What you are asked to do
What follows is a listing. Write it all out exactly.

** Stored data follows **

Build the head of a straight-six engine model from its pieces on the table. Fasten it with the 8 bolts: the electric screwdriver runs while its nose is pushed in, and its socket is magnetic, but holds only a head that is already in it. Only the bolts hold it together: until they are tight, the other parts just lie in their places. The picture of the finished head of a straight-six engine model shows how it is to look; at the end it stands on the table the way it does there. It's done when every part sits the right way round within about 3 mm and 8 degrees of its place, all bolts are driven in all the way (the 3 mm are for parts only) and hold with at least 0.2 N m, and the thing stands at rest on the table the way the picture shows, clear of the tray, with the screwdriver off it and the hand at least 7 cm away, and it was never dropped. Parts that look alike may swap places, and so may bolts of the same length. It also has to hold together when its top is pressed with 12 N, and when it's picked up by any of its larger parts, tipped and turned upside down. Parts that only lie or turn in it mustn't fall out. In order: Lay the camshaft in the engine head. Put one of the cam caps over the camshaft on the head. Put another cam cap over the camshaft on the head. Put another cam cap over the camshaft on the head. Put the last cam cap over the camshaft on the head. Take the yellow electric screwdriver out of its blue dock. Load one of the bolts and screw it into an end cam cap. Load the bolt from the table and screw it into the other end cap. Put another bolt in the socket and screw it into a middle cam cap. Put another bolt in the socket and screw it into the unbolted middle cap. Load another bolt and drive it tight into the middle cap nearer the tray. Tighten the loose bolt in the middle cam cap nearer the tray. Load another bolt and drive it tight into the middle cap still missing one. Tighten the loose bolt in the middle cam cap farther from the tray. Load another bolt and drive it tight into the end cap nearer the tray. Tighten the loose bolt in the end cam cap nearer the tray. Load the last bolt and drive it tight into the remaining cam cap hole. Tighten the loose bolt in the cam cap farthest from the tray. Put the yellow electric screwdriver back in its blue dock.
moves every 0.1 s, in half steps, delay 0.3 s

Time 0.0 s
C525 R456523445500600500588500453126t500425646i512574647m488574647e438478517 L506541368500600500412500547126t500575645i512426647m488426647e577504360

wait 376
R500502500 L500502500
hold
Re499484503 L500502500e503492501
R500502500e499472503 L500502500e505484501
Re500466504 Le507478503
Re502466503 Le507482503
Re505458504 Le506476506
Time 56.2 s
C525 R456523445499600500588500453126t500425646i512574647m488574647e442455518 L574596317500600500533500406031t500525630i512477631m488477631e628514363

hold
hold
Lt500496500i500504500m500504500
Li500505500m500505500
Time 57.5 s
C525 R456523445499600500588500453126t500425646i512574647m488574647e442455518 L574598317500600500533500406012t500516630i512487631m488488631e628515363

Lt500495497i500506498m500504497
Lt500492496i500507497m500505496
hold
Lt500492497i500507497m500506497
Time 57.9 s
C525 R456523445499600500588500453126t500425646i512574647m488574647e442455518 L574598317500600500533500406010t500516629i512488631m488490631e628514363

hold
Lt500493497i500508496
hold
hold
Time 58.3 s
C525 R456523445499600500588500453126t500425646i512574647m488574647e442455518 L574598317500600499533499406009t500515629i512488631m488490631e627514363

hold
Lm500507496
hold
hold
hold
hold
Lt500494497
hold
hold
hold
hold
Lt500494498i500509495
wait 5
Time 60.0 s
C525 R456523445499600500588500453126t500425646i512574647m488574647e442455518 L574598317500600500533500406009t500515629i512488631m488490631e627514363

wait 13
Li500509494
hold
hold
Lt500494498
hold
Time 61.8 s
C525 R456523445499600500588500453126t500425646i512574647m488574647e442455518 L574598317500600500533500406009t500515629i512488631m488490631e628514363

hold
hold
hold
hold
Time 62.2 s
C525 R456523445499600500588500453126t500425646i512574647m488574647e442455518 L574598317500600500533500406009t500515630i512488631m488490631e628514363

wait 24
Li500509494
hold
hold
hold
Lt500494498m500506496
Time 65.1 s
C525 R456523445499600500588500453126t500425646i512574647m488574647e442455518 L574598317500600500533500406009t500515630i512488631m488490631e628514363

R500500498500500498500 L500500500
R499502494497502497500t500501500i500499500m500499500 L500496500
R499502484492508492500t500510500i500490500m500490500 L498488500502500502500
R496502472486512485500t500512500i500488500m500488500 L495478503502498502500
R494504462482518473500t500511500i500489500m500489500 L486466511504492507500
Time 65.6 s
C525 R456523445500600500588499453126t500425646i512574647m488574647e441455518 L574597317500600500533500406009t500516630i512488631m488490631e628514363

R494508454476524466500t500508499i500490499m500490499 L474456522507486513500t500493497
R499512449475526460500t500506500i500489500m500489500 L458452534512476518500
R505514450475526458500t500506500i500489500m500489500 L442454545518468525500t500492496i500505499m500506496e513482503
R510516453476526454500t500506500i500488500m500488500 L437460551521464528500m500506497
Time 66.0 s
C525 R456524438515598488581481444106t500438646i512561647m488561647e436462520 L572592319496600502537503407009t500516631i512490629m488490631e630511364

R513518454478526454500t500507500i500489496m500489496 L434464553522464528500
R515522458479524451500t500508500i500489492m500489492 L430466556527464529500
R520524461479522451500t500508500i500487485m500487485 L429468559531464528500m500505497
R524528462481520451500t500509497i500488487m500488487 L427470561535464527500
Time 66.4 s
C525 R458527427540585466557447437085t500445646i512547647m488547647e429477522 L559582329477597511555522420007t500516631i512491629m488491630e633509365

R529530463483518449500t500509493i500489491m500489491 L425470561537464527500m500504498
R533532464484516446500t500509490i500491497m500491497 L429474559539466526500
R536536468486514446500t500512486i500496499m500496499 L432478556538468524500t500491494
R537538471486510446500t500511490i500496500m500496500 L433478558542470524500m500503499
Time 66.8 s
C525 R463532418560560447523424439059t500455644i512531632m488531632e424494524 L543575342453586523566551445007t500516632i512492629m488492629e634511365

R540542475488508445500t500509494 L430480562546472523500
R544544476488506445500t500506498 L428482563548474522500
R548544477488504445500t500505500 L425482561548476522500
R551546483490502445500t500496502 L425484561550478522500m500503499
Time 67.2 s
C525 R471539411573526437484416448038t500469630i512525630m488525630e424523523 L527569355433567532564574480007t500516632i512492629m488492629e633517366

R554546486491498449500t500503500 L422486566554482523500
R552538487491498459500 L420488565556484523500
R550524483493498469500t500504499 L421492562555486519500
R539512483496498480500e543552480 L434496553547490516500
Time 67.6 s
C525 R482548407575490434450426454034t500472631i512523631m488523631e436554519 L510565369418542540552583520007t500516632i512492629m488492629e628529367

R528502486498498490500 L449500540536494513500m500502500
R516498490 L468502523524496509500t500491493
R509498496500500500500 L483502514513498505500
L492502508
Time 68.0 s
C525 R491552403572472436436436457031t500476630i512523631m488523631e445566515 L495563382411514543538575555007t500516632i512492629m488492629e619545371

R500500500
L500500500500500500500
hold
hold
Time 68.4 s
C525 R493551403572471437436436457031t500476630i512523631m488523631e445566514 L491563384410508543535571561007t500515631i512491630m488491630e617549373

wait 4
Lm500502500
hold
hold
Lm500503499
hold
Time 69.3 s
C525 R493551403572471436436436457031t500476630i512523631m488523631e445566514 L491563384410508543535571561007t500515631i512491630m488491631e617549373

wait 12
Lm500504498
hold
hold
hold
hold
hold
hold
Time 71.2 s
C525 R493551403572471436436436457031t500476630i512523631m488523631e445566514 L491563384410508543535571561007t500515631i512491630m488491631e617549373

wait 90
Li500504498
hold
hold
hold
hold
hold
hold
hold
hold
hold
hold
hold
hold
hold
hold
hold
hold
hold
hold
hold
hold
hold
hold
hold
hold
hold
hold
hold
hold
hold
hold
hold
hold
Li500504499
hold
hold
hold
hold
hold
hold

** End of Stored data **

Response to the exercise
Build the head of a straight-six engine model from its pieces on the table. Fasten it with the 8 bolts: the electric screwdriver runs while its nose is pushed in, and its socket is magnetic, but holds only a head that is already in it. Only the bolts hold it together: until they are tight, the other parts just lie in their places. The picture of the finished head of a straight-six engine model shows how it is to look; at the end it stands on the table the way it does there. It's done when every part sits the right way round within about 3 mm and 8 degrees of its place, all bolts are driven in all the way (the 3 mm are for parts only) and hold with at least 0.2 N m, and the thing stands at rest on the table the way the picture shows, clear of the tray, with the screwdriver off it and the hand at least 7 cm away, and it was never dropped. Parts that look alike may swap places, and so may bolts of the same length. It also has to hold together when its top is pressed with 12 N, and when it's picked up by any of its larger parts, tipped and turned upside down. Parts that only lie or turn in it mustn't fall out. In order: Lay the camshaft in the engine head. Put one of the cam caps over the camshaft on the head. Put another cam cap over the camshaft on the head. Put another cam cap over the camshaft on the head. Put the last cam cap over the camshaft on the head. Take the yellow electric screwdriver out of its blue dock. Load one of the bolts and screw it into an end cam cap. Load the bolt from the table and screw it into the other end cap. Put another bolt in the socket and screw it into a middle cam cap. Put another bolt in the socket and screw it into the unbolted middle cap. Load another bolt and drive it tight into the middle cap nearer the tray. Tighten the loose bolt in the middle cam cap nearer the tray. Load another bolt and drive it tight into the middle cap still missing one. Tighten the loose bolt in the middle cam cap farther from the tray. Load another bolt and drive it tight into the end cap nearer the tray. Tighten the loose bolt in the end cam cap nearer the tray. Load the last bolt and drive it tight into the remaining cam cap hole. Tighten the loose bolt in the cam cap farthest from the tray. Put the yellow electric screwdriver back in its blue dock.
moves every 0.1 s, in half steps, delay 0.3 s

Time 0.0 s
C525 R456523445500600500588500453126t500425646i512574647m488574647e438478517 L506541368500600500412500547126t500575645i512426647m488426647e577504360

wait 376
R500502500 L500502500
hold
Re499484503 L500502500e503492501
R500502500e499472503 L500502500e505484501
Re500466504 Le507478503
Re502466503 Le507482503
Re505458504 Le506476506
Time 56.2 s
C525 R456523445499600500588500453126t500425646i512574647m488574647e442455518 L574596317500600500533500406031t500525630i512477631m488477631e628514363

hold
hold
Lt500496500i500504500m500504500
Li500505500m500505500
Time 57.5 s
C525 R456523445499600500588500453126t500425646i512574647m488574647e442455518 L574598317500600500533500406012t500516630i512487631m488488631e628515363

Lt500495497i500506498m500504497
Lt500492496i500507497m500505496
hold
Lt500492497i500507497m500506497
Time 57.9 s
C525 R456523445499600500588500453126t500425646i512574647m488574647e442455518 L574598317500600500533500406010t500516629i512488631m488490631e628514363

hold
Lt500493497i500508496
hold
hold
Time 58.3 s
C525 R456523445499600500588500453126t500425646i512574647m488574647e442455518 L574598317500600499533499406009t500515629i512488631m488490631e627514363

hold
Lm500507496
hold
hold
hold
hold
Lt500494497
hold
hold
hold
hold
Lt500494498i500509495
wait 5
Time 60.0 s
C525 R456523445499600500588500453126t500425646i512574647m488574647e442455518 L574598317500600500533500406009t500515629i512488631m488490631e627514363

wait 13
Li500509494
hold
hold
Lt500494498
hold
Time 61.8 s
C525 R456523445499600500588500453126t500425646i512574647m488574647e442455518 L574598317500600500533500406009t500515629i512488631m488490631e628514363

hold
hold
hold
hold
Time 62.2 s
C525 R456523445499600500588500453126t500425646i512574647m488574647e442455518 L574598317500600500533500406009t500515630i512488631m488490631e628514363

wait 24
Li500509494
hold
hold
hold
Lt500494498m500506496
Time 65.1 s
C525 R456523445499600500588500453126t500425646i512574647m488574647e442455518 L574598317500600500533500406009t500515630i512488631m488490631e628514363

R500500498500500498500 L500500500
R499502494497502497500t500501500i500499500m500499500 L500496500
R499502484492508492500t500510500i500490500m500490500 L498488500502500502500
R496502472486512485500t500512500i500488500m500488500 L495478503502498502500
R494504462482518473500t500511500i500489500m500489500 L486466511504492507500
Time 65.6 s
C525 R456523445500600500588499453126t500425646i512574647m488574647e441455518 L574597317500600500533500406009t500516630i512488631m488490631e628514363

R494508454476524466500t500508499i500490499m500490499 L474456522507486513500t500493497
R499512449475526460500t500506500i500489500m500489500 L458452534512476518500
R505514450475526458500t500506500i500489500m500489500 L442454545518468525500t500492496i500505499m500506496e513482503
R510516453476526454500t500506500i500488500m500488500 L437460551521464528500m500506497
Time 66.0 s
C525 R456524438515598488581481444106t500438646i512561647m488561647e436462520 L572592319496600502537503407009t500516631i512490629m488490631e630511364

R513518454478526454500t500507500i500489496m500489496 L434464553522464528500
R515522458479524451500t500508500i500489492m500489492 L430466556527464529500
R520524461479522451500t500508500i500487485m500487485 L429468559531464528500m500505497
R524528462481520451500t500509497i500488487m500488487 L427470561535464527500
Time 66.4 s
C525 R458527427540585466557447437085t500445646i512547647m488547647e429477522 L559582329477597511555522420007t500516631i512491629m488491630e633509365

R529530463483518449500t500509493i500489491m500489491 L425470561537464527500m500504498
R533532464484516446500t500509490i500491497m500491497 L429474559539466526500
R536536468486514446500t500512486i500496499m500496499 L432478556538468524500t500491494
R537538471486510446500t500511490i500496500m500496500 L433478558542470524500m500503499
Time 66.8 s
C525 R463532418560560447523424439059t500455644i512531632m488531632e424494524 L543575342453586523566551445007t500516632i512492629m488492629e634511365

R540542475488508445500t500509494 L430480562546472523500
R544544476488506445500t500506498 L428482563548474522500
R548544477488504445500t500505500 L425482561548476522500
R551546483490502445500t500496502 L425484561550478522500m500503499
Time 67.2 s
C525 R471539411573526437484416448038t500469630i512525630m488525630e424523523 L527569355433567532564574480007t500516632i512492629m488492629e633517366

R554546486491498449500t500503500 L422486566554482523500
R552538487491498459500 L420488565556484523500
R550524483493498469500t500504499 L421492562555486519500
R539512483496498480500e543552480 L434496553547490516500
Time 67.6 s
C525 R482548407575490434450426454034t500472631i512523631m488523631e436554519 L510565369418542540552583520007t500516632i512492629m488492629e628529367

R528502486498498490500 L449500540536494513500m500502500
R516498490 L468502523524496509500t500491493
R509498496500500500500 L483502514513498505500
L492502508
Time 68.0 s
C525 R491552403572472436436436457031t500476630i512523631m488523631e445566515 L495563382411514543538575555007t500516632i512492629m488492629e619545371

R500500500
L500500500500500500500
hold
hold
Time 68.4 s
C525 R493551403572471437436436457031t500476630i512523631m488523631e445566514 L491563384410508543535571561007t500515631i512491630m488491630e617549373

wait 4
Lm500502500
hold
hold
Lm500503499
hold
Time 69.3 s
C525 R493551403572471436436436457031t500476630i512523631m488523631e445566514 L491563384410508543535571561007t500515631i512491630m488491631e617549373

wait 12
Lm500504498
hold
hold
hold
hold
hold
hold
Time 71.2 s
C525 R493551403572471436436436457031t500476630i512523631m488523631e445566514 L491563384410508543535571561007t500515631i512491630m488491631e617549373

wait 90
Li500504498
hold
hold
hold
hold
hold
hold
hold
hold
hold
hold
hold
hold
hold
hold
hold
hold
hold
hold
hold
hold
hold
hold
hold
hold
hold
hold
hold
hold
hold
hold
hold
hold
Li500504499
hold
hold
hold
hold
hold
hold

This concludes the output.